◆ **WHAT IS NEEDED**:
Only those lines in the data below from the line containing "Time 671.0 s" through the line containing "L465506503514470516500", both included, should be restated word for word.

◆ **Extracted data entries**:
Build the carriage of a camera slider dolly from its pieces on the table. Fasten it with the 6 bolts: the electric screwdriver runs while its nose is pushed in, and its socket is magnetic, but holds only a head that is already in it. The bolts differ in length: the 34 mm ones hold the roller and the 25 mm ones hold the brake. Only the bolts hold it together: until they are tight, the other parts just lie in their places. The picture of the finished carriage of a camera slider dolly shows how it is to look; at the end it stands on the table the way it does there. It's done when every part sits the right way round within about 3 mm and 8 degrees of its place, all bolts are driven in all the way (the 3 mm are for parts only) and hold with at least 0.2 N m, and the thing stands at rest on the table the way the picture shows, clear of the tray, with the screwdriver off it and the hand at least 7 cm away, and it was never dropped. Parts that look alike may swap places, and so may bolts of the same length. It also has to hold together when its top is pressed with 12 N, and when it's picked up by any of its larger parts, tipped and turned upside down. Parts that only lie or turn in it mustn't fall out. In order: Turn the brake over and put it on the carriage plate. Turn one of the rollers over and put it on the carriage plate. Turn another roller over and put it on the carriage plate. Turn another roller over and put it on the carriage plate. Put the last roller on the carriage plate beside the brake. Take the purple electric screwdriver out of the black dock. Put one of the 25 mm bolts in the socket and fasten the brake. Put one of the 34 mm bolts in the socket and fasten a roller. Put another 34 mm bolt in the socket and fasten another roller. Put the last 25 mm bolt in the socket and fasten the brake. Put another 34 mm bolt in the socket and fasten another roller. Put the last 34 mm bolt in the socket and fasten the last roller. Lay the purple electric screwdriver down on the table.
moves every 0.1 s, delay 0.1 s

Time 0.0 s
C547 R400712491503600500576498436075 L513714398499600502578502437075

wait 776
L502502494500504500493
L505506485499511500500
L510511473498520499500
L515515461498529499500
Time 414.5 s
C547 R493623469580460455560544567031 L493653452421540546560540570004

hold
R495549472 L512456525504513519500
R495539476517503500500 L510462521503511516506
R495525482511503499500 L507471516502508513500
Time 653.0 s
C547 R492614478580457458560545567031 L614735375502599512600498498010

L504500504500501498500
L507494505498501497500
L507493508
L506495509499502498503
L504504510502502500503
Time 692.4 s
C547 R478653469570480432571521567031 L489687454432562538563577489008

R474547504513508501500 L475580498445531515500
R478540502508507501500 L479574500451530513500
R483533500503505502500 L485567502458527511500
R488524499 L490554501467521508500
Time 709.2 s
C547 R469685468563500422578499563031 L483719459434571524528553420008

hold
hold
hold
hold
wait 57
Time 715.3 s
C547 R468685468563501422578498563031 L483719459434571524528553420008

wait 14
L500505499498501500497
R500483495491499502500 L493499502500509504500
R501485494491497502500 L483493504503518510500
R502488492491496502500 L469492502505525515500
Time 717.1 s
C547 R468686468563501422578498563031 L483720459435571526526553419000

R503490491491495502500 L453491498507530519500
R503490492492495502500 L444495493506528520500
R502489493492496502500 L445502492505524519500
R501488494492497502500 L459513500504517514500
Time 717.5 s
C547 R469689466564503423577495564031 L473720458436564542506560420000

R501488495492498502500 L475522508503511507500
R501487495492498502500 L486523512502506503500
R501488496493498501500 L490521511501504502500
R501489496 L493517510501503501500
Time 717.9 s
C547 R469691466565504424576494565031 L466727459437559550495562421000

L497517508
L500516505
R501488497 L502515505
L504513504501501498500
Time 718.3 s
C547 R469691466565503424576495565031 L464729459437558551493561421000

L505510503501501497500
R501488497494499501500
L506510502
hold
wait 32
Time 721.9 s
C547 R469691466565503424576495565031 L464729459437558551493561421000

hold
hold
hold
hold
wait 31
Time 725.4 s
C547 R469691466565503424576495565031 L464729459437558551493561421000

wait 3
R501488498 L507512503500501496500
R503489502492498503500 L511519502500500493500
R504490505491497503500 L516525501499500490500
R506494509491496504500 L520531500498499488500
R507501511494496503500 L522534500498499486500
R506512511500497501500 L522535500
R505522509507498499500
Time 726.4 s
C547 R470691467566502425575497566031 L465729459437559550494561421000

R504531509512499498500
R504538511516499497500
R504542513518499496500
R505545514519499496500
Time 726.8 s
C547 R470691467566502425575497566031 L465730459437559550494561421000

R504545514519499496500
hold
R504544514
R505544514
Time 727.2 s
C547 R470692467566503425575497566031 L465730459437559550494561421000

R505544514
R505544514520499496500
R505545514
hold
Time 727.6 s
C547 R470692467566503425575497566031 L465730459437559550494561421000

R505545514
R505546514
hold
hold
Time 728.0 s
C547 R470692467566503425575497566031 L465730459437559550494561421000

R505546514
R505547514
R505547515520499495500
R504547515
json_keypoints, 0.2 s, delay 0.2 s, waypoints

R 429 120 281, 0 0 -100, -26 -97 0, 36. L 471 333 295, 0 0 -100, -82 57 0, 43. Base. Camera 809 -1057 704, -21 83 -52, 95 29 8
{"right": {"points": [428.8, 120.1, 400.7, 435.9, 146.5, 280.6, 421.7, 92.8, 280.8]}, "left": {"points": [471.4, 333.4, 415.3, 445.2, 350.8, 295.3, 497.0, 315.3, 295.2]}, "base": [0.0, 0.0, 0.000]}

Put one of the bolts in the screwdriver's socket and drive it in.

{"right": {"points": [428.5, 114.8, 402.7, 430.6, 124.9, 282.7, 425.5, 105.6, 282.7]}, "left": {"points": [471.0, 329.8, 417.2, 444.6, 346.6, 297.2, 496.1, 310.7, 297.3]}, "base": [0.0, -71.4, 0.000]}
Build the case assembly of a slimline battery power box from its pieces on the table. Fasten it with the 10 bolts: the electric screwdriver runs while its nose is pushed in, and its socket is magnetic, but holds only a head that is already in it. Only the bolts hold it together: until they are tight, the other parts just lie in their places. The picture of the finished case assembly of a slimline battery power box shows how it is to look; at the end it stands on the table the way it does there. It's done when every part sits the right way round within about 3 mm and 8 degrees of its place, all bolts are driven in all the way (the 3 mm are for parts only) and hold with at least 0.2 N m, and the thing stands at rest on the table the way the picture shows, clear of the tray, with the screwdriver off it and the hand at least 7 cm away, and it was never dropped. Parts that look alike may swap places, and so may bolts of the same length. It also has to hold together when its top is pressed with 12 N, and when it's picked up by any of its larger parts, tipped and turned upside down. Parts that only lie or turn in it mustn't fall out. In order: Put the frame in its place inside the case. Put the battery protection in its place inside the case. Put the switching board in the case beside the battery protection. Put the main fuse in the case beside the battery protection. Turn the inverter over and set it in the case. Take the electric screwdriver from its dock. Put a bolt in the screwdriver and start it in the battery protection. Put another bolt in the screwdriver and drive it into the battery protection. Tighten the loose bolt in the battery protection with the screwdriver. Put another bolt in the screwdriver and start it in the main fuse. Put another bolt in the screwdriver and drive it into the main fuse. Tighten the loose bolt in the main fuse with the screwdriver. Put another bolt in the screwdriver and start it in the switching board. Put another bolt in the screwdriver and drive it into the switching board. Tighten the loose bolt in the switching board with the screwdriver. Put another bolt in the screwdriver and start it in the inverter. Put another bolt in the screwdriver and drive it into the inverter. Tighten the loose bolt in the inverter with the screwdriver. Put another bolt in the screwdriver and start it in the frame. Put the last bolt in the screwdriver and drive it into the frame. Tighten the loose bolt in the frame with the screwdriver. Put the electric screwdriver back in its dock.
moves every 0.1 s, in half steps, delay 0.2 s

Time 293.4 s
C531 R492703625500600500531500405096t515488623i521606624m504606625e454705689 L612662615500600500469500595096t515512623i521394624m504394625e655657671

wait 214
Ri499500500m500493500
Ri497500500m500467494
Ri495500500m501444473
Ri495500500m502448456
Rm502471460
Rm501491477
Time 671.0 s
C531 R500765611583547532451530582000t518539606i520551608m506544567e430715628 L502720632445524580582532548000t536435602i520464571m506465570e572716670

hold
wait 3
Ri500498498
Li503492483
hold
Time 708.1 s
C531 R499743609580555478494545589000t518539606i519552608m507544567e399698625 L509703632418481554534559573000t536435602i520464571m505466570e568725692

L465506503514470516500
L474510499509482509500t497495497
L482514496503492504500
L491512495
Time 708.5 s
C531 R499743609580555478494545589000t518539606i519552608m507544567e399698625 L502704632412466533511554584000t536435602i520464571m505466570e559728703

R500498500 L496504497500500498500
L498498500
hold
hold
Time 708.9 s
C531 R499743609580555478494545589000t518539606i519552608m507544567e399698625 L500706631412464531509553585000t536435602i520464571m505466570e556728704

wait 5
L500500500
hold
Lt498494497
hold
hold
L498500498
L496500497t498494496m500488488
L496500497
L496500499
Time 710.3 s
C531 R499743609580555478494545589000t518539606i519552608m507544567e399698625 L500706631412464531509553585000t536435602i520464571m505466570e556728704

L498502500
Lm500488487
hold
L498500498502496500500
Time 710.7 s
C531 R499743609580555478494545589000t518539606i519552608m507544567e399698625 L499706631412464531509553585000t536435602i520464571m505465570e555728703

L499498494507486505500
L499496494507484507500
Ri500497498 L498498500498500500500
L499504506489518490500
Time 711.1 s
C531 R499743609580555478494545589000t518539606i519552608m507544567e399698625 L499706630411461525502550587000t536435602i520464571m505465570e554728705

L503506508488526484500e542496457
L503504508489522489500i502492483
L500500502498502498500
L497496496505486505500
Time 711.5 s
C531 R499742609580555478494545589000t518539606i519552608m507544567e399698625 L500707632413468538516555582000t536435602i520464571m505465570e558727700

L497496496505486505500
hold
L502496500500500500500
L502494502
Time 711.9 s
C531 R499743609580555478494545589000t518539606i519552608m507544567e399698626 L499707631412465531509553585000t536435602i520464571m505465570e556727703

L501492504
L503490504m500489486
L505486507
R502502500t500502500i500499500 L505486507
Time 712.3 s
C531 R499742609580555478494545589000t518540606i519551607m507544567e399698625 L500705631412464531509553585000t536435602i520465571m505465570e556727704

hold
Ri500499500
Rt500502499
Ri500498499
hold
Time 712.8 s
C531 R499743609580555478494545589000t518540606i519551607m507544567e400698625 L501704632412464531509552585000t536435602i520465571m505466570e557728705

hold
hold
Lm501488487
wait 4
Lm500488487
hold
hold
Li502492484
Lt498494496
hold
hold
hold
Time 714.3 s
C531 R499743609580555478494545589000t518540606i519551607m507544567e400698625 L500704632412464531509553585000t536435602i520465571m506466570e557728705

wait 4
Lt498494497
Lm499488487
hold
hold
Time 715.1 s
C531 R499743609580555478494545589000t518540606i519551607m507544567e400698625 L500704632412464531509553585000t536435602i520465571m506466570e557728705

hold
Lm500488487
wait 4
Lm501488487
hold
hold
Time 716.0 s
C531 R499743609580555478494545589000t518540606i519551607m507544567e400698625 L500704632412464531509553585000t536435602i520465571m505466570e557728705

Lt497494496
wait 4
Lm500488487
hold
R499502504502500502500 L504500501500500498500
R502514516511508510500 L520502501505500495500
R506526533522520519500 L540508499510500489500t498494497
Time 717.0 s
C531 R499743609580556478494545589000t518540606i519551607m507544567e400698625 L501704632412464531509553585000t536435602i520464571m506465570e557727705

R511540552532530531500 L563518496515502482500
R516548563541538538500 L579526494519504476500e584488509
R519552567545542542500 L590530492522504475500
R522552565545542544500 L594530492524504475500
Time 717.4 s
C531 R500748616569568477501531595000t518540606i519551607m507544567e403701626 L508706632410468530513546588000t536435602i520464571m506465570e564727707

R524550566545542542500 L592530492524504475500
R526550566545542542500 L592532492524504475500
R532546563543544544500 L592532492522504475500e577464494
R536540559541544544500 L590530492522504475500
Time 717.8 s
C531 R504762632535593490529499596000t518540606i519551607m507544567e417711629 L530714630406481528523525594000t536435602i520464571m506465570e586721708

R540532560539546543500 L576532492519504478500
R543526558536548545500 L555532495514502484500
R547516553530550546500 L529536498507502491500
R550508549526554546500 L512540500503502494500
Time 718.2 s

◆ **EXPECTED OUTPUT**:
Time 671.0 s
C531 R500765611583547532451530582000t518539606i520551608m506544567e430715628 L502720632445524580582532548000t536435602i520464571m506465570e572716670

hold
wait 3
Ri500498498
Li503492483
hold
Time 708.1 s
C531 R499743609580555478494545589000t518539606i519552608m507544567e399698625 L509703632418481554534559573000t536435602i520464571m505466570e568725692

L465506503514470516500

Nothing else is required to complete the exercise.